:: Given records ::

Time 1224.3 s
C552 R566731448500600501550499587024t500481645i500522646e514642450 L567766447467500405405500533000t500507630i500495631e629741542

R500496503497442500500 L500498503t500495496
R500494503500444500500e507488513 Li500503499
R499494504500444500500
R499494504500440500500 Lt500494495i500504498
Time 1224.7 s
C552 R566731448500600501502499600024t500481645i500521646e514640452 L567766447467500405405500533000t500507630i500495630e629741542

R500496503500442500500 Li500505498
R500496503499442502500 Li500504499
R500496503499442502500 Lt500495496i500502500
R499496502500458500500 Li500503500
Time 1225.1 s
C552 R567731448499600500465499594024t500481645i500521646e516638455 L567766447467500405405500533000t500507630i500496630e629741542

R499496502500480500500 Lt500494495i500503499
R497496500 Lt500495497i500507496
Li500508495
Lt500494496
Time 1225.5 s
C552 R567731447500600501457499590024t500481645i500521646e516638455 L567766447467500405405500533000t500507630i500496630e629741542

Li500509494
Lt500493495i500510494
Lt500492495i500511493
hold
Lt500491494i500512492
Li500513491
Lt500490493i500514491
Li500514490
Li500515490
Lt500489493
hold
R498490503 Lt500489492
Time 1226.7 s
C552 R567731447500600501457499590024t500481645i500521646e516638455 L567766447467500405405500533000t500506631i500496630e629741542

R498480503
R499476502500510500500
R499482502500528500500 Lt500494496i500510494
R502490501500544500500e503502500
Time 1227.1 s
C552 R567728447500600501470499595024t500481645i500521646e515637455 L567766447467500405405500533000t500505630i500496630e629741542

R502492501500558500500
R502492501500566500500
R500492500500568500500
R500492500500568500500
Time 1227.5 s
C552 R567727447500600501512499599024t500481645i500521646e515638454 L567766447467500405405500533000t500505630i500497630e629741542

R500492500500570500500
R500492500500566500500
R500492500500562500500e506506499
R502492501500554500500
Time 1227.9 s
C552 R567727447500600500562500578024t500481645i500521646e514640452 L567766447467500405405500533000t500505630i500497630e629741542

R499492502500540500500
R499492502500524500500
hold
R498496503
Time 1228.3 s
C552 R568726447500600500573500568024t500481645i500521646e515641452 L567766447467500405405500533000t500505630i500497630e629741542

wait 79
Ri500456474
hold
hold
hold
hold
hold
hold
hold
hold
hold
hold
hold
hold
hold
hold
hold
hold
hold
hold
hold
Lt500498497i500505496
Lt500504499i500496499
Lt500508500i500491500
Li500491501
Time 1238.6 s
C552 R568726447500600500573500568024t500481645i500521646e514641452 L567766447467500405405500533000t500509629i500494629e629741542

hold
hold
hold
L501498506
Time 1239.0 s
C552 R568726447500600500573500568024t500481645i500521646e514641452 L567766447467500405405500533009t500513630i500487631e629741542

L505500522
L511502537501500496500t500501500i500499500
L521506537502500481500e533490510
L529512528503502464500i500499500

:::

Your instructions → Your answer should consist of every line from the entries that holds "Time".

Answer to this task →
Time 1224.3 s
Time 1224.7 s
Time 1225.1 s
Time 1225.5 s
Time 1226.7 s
Time 1227.1 s
Time 1227.5 s
Time 1227.9 s
Time 1228.3 s
Time 1238.6 s
Time 1239.0 s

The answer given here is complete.